The law school's registrar, Sy Woodson Canada, had denied Gaines' admission on racial grounds although he was otherwise qualified for admission to the law school. The official policy of the State of Missouri was to pay the "out of state" expenses for education of African Americans who wished to study law until such time as demand was sufficient to build a separate law school within the State of Missouri for them. Gaines and his lawyers argued that lawyers educated out of state lost the benefit of courses that were specific to Missouri law, and the connections and firsthand experience of the state's courts an in-state legal education would offer.

Gaines and his lawyers were not hoping to overturn the "separate but equal" standard set out by the Court's 1896 Plessy v. Ferguson decision allowing legal racial segregation, but rather to subtly undermine it by holding states that did segregate along racial lines to the "equal" part of the doctrine.

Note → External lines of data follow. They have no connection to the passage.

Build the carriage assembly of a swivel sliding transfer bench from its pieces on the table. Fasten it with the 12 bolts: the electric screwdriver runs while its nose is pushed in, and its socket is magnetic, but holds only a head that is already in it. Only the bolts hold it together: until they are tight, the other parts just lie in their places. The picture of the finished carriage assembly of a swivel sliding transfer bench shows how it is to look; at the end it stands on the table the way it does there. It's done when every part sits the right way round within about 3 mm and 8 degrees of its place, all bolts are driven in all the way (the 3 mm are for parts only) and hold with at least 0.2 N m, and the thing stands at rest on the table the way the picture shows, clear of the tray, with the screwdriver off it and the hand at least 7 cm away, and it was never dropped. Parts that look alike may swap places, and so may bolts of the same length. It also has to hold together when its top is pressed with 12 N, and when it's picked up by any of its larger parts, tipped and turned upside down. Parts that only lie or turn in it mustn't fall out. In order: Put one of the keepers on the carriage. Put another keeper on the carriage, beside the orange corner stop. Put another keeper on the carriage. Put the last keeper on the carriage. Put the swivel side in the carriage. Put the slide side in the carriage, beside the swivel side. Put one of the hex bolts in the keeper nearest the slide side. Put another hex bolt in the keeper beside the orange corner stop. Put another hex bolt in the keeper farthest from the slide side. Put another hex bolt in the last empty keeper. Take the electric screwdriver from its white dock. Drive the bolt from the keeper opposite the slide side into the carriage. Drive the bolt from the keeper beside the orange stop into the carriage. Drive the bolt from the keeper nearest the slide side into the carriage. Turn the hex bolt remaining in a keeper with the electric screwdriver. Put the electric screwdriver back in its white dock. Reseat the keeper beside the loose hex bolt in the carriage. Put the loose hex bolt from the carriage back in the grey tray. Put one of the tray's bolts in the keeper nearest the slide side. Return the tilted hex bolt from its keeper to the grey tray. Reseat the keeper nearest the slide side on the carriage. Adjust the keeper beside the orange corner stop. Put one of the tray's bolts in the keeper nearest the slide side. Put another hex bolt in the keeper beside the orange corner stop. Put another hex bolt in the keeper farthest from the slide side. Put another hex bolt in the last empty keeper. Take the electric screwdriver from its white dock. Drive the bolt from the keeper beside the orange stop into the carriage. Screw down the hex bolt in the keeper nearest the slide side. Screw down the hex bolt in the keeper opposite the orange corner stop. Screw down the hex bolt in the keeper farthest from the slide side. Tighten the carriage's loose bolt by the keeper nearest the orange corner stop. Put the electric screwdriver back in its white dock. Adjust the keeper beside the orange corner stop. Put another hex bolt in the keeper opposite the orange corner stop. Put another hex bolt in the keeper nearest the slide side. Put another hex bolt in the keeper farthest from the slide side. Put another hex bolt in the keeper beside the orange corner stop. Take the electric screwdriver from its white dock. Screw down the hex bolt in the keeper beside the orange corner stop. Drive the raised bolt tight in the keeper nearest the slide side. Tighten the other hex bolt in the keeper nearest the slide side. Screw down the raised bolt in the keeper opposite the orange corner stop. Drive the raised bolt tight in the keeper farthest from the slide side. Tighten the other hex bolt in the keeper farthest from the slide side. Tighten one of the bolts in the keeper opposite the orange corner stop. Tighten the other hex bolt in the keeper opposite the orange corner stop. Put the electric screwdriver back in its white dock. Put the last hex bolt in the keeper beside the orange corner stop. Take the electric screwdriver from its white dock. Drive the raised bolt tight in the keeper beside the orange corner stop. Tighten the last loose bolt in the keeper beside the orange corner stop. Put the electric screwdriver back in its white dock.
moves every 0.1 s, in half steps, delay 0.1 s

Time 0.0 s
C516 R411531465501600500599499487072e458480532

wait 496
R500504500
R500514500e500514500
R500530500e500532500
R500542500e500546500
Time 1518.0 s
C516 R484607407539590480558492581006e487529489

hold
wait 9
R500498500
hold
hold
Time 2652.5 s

They targeted graduate and professional public institutions of higher learning, which unlike most other segregated facilities were few in number and under centralized state control. Once segregationist states realized they had a choice between expensive duplication of such institutions for a small group of African Americans and integration of their existing facilities, they would choose the latter and voluntarily integrate. Houston also believed that since such schools served small portions of the population, attempts to integrate them would arouse less public opposition than efforts to integrate elementary and secondary schools would. Lastly, judges had themselves been educated in them and could better understand the impact of inequalities on students.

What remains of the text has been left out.